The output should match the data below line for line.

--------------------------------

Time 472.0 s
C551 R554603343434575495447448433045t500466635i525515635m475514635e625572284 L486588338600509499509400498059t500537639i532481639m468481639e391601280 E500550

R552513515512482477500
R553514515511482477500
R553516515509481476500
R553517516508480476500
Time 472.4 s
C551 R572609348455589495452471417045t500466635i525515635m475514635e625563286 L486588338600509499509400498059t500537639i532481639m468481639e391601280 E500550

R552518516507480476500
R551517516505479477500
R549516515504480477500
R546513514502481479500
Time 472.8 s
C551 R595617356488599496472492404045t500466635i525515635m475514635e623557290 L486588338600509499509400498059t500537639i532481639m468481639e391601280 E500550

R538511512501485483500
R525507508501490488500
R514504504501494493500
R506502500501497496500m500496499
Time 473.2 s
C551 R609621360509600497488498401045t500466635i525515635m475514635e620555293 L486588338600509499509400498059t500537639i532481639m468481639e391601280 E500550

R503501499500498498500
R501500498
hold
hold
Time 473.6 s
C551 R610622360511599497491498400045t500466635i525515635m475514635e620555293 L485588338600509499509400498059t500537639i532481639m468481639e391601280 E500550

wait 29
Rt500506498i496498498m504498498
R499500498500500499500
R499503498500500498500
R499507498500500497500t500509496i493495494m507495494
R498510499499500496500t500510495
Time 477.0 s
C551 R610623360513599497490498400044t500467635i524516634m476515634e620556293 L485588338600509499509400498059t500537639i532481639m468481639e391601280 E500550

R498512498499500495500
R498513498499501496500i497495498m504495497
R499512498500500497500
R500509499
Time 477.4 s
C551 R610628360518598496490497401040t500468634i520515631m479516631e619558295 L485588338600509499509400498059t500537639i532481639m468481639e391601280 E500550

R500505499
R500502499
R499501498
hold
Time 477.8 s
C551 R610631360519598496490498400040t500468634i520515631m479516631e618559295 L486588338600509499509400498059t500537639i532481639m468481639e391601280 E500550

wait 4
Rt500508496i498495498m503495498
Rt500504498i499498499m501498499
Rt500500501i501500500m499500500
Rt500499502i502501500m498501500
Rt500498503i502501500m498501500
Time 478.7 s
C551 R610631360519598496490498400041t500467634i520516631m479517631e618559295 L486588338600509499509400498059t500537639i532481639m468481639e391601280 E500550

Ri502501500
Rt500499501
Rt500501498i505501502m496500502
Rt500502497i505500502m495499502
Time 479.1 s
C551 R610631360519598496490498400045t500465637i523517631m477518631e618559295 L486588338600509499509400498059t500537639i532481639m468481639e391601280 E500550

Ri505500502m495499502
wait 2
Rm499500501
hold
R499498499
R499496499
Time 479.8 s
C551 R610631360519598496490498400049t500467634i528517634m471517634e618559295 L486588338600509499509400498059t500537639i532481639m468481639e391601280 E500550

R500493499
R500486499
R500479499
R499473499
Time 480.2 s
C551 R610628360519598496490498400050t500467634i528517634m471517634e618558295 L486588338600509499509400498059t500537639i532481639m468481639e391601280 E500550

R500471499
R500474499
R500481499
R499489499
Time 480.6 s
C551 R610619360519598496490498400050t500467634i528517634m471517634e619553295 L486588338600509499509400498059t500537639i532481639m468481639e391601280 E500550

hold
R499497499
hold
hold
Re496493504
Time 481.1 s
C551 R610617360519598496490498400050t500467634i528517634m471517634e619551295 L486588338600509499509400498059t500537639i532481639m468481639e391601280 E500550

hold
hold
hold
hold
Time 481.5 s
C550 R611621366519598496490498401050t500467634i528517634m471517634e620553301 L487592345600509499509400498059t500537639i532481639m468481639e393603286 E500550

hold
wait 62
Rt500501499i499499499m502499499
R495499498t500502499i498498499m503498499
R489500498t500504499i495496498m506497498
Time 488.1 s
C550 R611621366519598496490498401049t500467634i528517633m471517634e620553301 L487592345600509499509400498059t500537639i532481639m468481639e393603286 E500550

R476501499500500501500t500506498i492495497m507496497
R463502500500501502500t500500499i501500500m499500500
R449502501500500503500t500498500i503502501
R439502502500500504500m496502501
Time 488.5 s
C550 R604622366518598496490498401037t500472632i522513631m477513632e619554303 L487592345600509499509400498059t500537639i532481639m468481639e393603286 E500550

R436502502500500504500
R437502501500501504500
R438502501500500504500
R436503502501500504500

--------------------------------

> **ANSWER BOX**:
Time 472.0 s
C551 R554603343434575495447448433045t500466635i525515635m475514635e625572284 L486588338600509499509400498059t500537639i532481639m468481639e391601280 E500550

R552513515512482477500
R553514515511482477500
R553516515509481476500
R553517516508480476500
Time 472.4 s
C551 R572609348455589495452471417045t500466635i525515635m475514635e625563286 L486588338600509499509400498059t500537639i532481639m468481639e391601280 E500550

R552518516507480476500
R551517516505479477500
R549516515504480477500
R546513514502481479500
Time 472.8 s
C551 R595617356488599496472492404045t500466635i525515635m475514635e623557290 L486588338600509499509400498059t500537639i532481639m468481639e391601280 E500550

R538511512501485483500
R525507508501490488500
R514504504501494493500
R506502500501497496500m500496499
Time 473.2 s
C551 R609621360509600497488498401045t500466635i525515635m475514635e620555293 L486588338600509499509400498059t500537639i532481639m468481639e391601280 E500550

R503501499500498498500
R501500498
hold
hold
Time 473.6 s
C551 R610622360511599497491498400045t500466635i525515635m475514635e620555293 L485588338600509499509400498059t500537639i532481639m468481639e391601280 E500550

wait 29
Rt500506498i496498498m504498498
R499500498500500499500
R499503498500500498500
R499507498500500497500t500509496i493495494m507495494
R498510499499500496500t500510495
Time 477.0 s
C551 R610623360513599497490498400044t500467635i524516634m476515634e620556293 L485588338600509499509400498059t500537639i532481639m468481639e391601280 E500550

R498512498499500495500
R498513498499501496500i497495498m504495497
R499512498500500497500
R500509499
Time 477.4 s
C551 R610628360518598496490497401040t500468634i520515631m479516631e619558295 L485588338600509499509400498059t500537639i532481639m468481639e391601280 E500550

R500505499
R500502499
R499501498
hold
Time 477.8 s
C551 R610631360519598496490498400040t500468634i520515631m479516631e618559295 L486588338600509499509400498059t500537639i532481639m468481639e391601280 E500550

wait 4
Rt500508496i498495498m503495498
Rt500504498i499498499m501498499
Rt500500501i501500500m499500500
Rt500499502i502501500m498501500
Rt500498503i502501500m498501500
Time 478.7 s
C551 R610631360519598496490498400041t500467634i520516631m479517631e618559295 L486588338600509499509400498059t500537639i532481639m468481639e391601280 E500550

Ri502501500
Rt500499501
Rt500501498i505501502m496500502
Rt500502497i505500502m495499502
Time 479.1 s
C551 R610631360519598496490498400045t500465637i523517631m477518631e618559295 L486588338600509499509400498059t500537639i532481639m468481639e391601280 E500550

Ri505500502m495499502
wait 2
Rm499500501
hold
R499498499
R499496499
Time 479.8 s
C551 R610631360519598496490498400049t500467634i528517634m471517634e618559295 L486588338600509499509400498059t500537639i532481639m468481639e391601280 E500550

R500493499
R500486499
R500479499
R499473499
Time 480.2 s
C551 R610628360519598496490498400050t500467634i528517634m471517634e618558295 L486588338600509499509400498059t500537639i532481639m468481639e391601280 E500550

R500471499
R500474499
R500481499
R499489499
Time 480.6 s
C551 R610619360519598496490498400050t500467634i528517634m471517634e619553295 L486588338600509499509400498059t500537639i532481639m468481639e391601280 E500550

hold
R499497499
hold
hold
Re496493504
Time 481.1 s
C551 R610617360519598496490498400050t500467634i528517634m471517634e619551295 L486588338600509499509400498059t500537639i532481639m468481639e391601280 E500550

hold
hold
hold
hold
Time 481.5 s
C550 R611621366519598496490498401050t500467634i528517634m471517634e620553301 L487592345600509499509400498059t500537639i532481639m468481639e393603286 E500550

hold
wait 62
Rt500501499i499499499m502499499
R495499498t500502499i498498499m503498499
R489500498t500504499i495496498m506497498
Time 488.1 s
C550 R611621366519598496490498401049t500467634i528517633m471517634e620553301 L487592345600509499509400498059t500537639i532481639m468481639e393603286 E500550

R476501499500500501500t500506498i492495497m507496497
R463502500500501502500t500500499i501500500m499500500
R449502501500500503500t500498500i503502501
R439502502500500504500m496502501
Time 488.5 s
C550 R604622366518598496490498401037t500472632i522513631m477513632e619554303 L487592345600509499509400498059t500537639i532481639m468481639e393603286 E500550

R436502502500500504500
R437502501500501504500
R438502501500500504500
R436503502501500504500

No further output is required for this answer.